Un nième rebondissement pour mettre en place la généralisation du « débrouillez-vous » : « En pratique, tous les élèves reprendront les cours comme à l’habitude. Une minute de silence sera observée lundi à 11h, après la lecture de la lettre de Jean Jaurès aux instituteurs, dans des conditions respectueuses du protocole sanitaire applicable.
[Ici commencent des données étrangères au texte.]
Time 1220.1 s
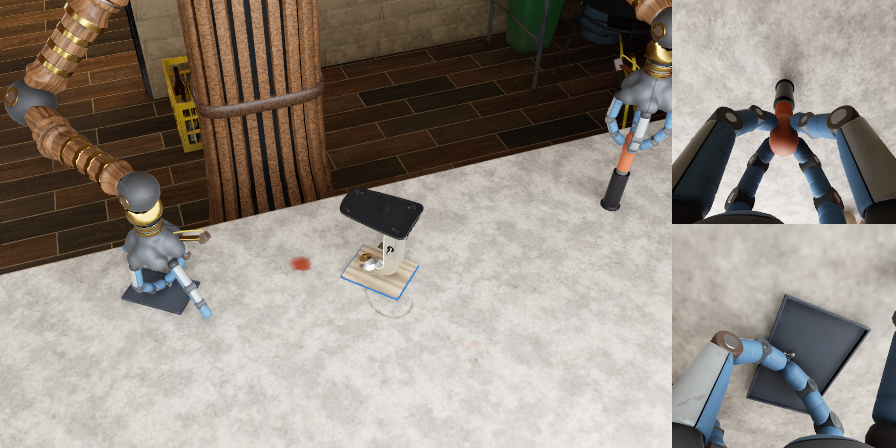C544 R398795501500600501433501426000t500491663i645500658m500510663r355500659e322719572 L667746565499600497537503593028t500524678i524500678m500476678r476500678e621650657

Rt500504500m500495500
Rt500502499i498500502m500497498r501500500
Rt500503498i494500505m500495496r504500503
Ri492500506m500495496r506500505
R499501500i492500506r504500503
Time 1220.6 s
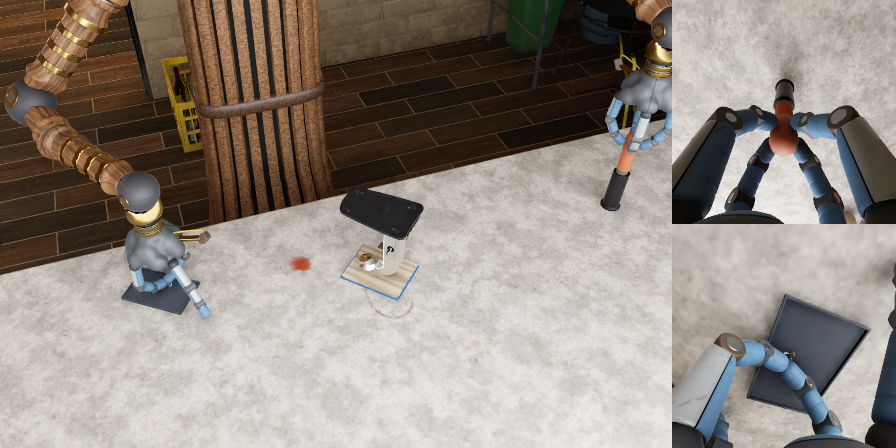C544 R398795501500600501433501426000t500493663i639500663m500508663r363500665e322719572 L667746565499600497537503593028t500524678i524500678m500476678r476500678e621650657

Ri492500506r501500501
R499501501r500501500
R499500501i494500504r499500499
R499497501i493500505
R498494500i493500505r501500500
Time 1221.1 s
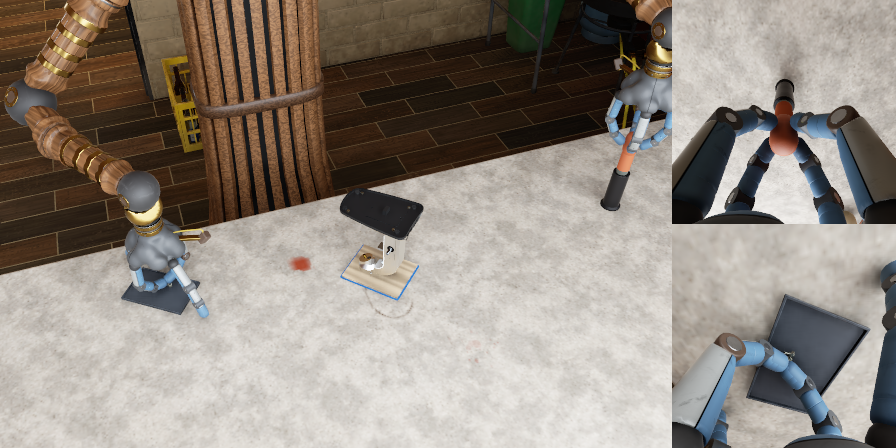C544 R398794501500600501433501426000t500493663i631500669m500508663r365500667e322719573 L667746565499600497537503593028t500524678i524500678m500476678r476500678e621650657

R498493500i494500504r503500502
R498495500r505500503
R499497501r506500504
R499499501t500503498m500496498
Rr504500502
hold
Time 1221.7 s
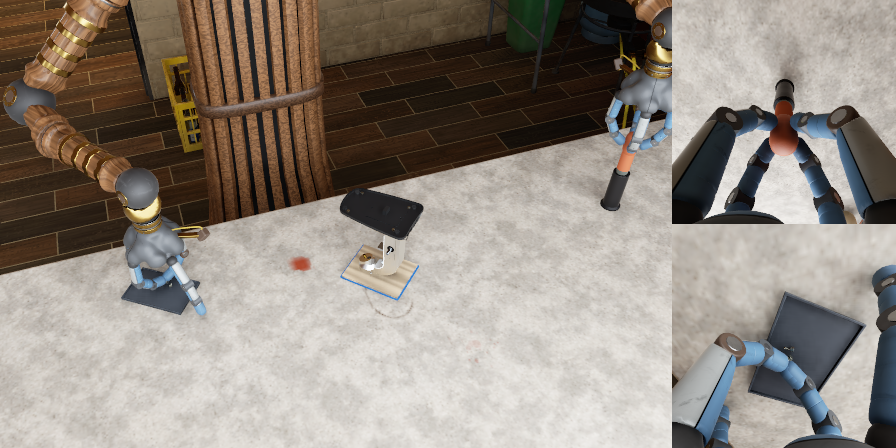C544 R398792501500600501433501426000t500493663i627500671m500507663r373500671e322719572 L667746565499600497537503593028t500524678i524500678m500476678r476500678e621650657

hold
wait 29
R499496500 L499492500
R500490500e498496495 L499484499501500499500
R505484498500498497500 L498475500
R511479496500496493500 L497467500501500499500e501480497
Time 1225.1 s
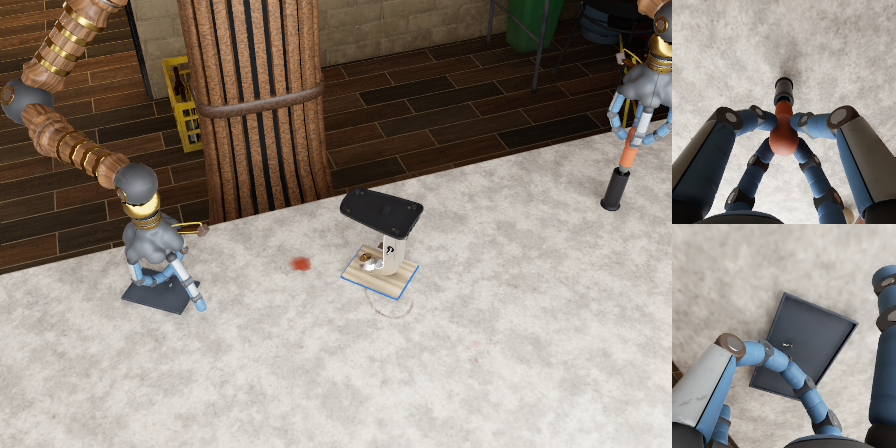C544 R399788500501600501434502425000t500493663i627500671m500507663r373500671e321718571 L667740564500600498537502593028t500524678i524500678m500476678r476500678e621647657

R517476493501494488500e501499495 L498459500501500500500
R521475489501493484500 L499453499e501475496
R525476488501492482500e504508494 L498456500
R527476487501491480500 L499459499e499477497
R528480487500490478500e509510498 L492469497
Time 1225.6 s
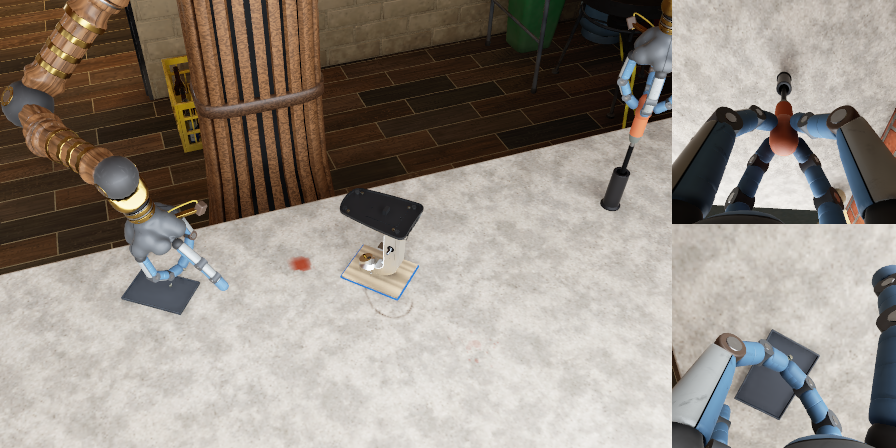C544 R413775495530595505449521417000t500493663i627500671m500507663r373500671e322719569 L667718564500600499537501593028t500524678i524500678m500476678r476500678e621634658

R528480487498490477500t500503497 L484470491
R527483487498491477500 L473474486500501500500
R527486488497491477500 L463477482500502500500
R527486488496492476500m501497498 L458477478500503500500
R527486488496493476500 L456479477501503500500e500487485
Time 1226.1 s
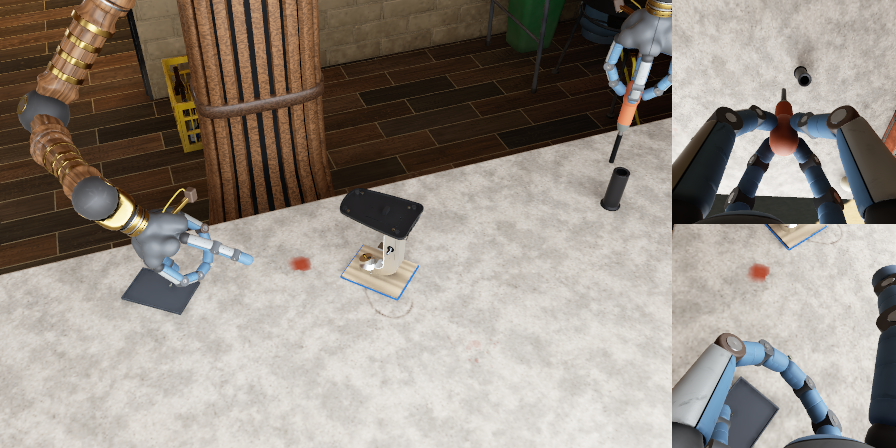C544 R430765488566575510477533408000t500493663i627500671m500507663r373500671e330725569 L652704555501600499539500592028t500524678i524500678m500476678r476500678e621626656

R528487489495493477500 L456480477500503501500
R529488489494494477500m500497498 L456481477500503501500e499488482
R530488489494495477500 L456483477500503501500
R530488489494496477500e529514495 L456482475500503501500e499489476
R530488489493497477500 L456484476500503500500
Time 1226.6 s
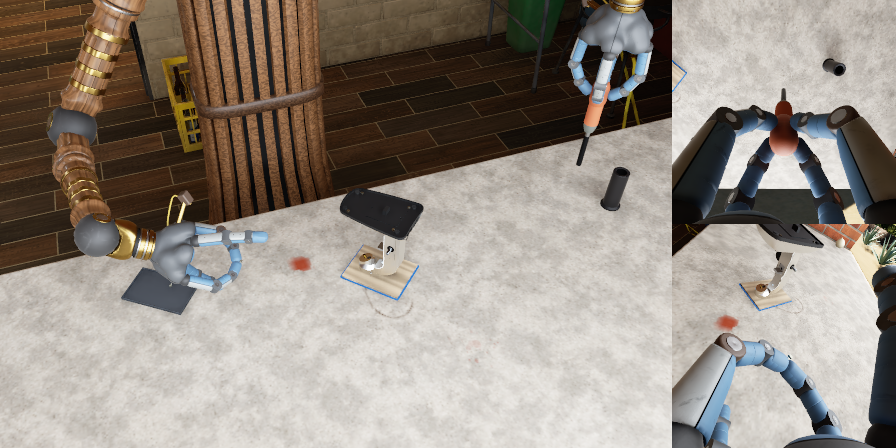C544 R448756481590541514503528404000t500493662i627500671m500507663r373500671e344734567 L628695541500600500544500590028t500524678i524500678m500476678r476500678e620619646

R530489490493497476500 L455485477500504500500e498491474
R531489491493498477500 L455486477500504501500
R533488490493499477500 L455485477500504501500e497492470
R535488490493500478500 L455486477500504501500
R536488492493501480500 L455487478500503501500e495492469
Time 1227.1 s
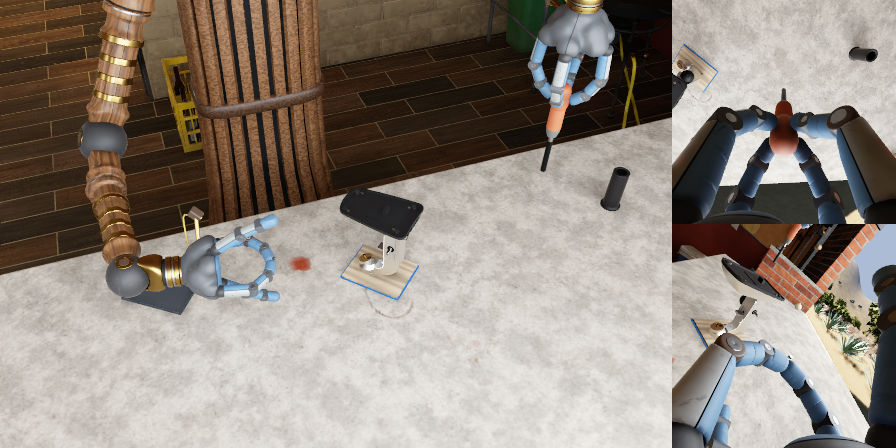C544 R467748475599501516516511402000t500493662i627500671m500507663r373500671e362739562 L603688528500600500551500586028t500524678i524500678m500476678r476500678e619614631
Ce temps de recueillement se tiendra de préférence dans les salles de classe, et si les conditions sanitaires le permettent, dans la cour de l’établissement. »
 
L’hommage légitime à notre collègue assassiné le 16 octobre s’accompagne, selon les dernières instructions ministérielles du 30 octobre, d’un cadrage pédagogique autour « des valeurs de la République » : « Aucune classe ni aucun établissement ne peut s’exonérer de cette heure de travail et d’échange dont chaque élève de France doit bénéficier. ». Le SNFOLC 35, qui revendique le respect de la liberté pédagogique individuelle due à chaque professeur, n’en était pas demandeur. Encore une fois, le ministre impose un cadre dans lequel les équipes et les enseignants devront « faire au mieux » : le ministre reporte encore sa responsabilité sur les personnels.
Pour le SNFOLC 35, préserver l’École de la République de toute pression extérieure, passe par la défense des statuts, de la liberté pédagogique individuelle de chaque enseignant. La colère des personnels est légitime ! Ils ne sont pas dupes des intentions du ministre quant à ses tentatives de remise en cause du statut et des missions qu’il voudrait figer dans le marbre de son Grenelle comme toutes ses contre-réformes.
 
Le SNFOLC 35 appelle les personnels à se réunir dès le lundi 2 novembre, à établir leurs revendications et à discuter des moyens pour les faire aboutir. Un préavis de grève à compter du 2 novembre est déposé.